Cuando presentó su plan de gobierno, el ingeniero Egidio Torre Cantú hizo del conocimiento de todos nosotros un ambicioso proyecto que se denomina Plan Estatal Tamaulipas 2012-2018, y que contiene las líneas básicas de atención que habría que atender, sin que ello quiera decir que otras de menor relevancia sean menos importantes; hay que entender entre prioridades y altas prioridades.
Sin lugar a dudas, y eso lo sabemos casi todos, la salud es y seguirá siendo el renglón prioritario de una administración que establece su plan de gobierno en base a las necesidades de la gente, de ahí que en su gabinete haya echado mano de un elemento que garantice el seguimiento y cumplimiento de las promesas y necesidades de la población.
El secretario del ramo, Norberto Treviño García-Manzo ha conformado a su vez un excelente equipo de trabajo que sigue al pie de la letra las acciones emanadas de las necesidades ciudadanas; el resultado no se ha dejado ver, y algunos indicadores nacionales nos ubican en un lugar de privilegio, lo que realmente no tiene precio, porque cuando un pueblo tiene salud, puede hacer todo cuanto imagine. Sin ella, es simplemente, imposible.
En la celebración del día de la Enfermera y el Enfermero –por aquello de la equidad de género-, el mandatario hizo el reconocimiento al ejército de “hombres y mujeres de blanco” que forman una significativa parte del equipo de salud, al celebrarse su día; ahí, Torre Cantú hizo anuncios importantes, como el establecer el premio al mérito de enfermería que lleva el nombre de su hermano, el queridísimo doctor Rodolfo Torre Cantú. Un reconocimiento a quien se significó por ser un hombre de bien, y a quienes en forma a veces callada llevan a cabo su labor en bien de los que caemos en alguna sala clínica, buscando la salud perdida parcial o temporalmente.
Son las enfermeras y enfermeros esas personas que, muchas veces, en el anonimato, como comentamos anteriormente, llevan a cabo una labor importante y callada, ya sea vigilando a un enfermo, aplicando una solución o una inyección, suministrando medicamentos, trasladando a alguna sala en especial y muchas cosas más que no alcanzaríamos a escribir, dada la importancia que tienen estos profesionistas en la recuperación del bienestar de cada enfermo.
Los encontramos en las salas de consulta, en quirófano, en consultorios y cada rincón del hospital, caminando por todos sus pasillos buscando el recurso que ayude al paciente.

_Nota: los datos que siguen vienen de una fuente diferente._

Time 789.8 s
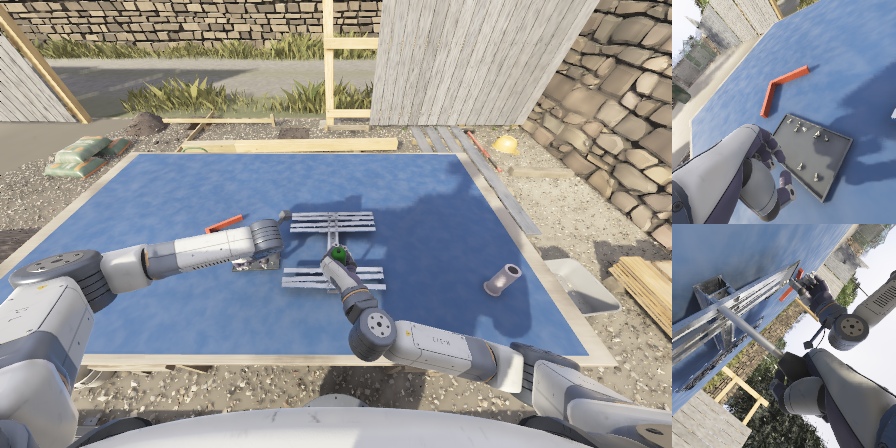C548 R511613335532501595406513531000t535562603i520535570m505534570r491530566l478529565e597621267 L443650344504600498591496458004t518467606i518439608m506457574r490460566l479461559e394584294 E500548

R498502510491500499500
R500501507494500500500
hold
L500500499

Ser enfermera o enfermero no es fácil: se requiere de mucha vocación, y es aquí donde cobra especial importancia la formación que en la Facultad de Enfermería de la Universidad Autónoma de Tamaulipas que dirige la Mtra. Cinthia Ibarra; es ahí, en esos salones de clase, donde, aparte de los conocimientos de medicina que deben tener, se les inyecta la pasión por servir a quienes necesitan de ellos o ellas. Son tan importantes como cualquier elemento del equipo multidisciplinario de salud.
El gobernador de Tamaulipas hizo el reconocimiento a los miles de profesionistas de esta apasionante e importante actividad para el desarrollo de cualquier pueblo o nación. De ahí la importancia que tiene el que se vea lo que hacen, y que casi siempre pasa desapercibido, porque nos acordamos siempre del médico tratante, pero del personal de enfermería o los pasantes e internos, prácticamente nunca nos acordamos, cuando son los que se aseguran de que las instrucciones de los médicos se lleven al pie de la letra.

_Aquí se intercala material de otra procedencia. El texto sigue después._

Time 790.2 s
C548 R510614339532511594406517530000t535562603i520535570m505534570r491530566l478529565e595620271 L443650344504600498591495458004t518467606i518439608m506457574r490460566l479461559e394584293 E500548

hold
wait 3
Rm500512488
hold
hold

Esa es la importancia de los “descendientes de Florence Nightinghale”, de esos seres vestidos de blanco, en algunos casos con su cofia, y en otros, simplemente de blanco, que, calladamente hacen su importante labor. Es por ello que el gobernador Egidio Torre Cantú honró a este grupo de profesionistas con un premio que lleva el nombre de tan inolvidable tamaulipeco: Rodolfo Torre Cantú.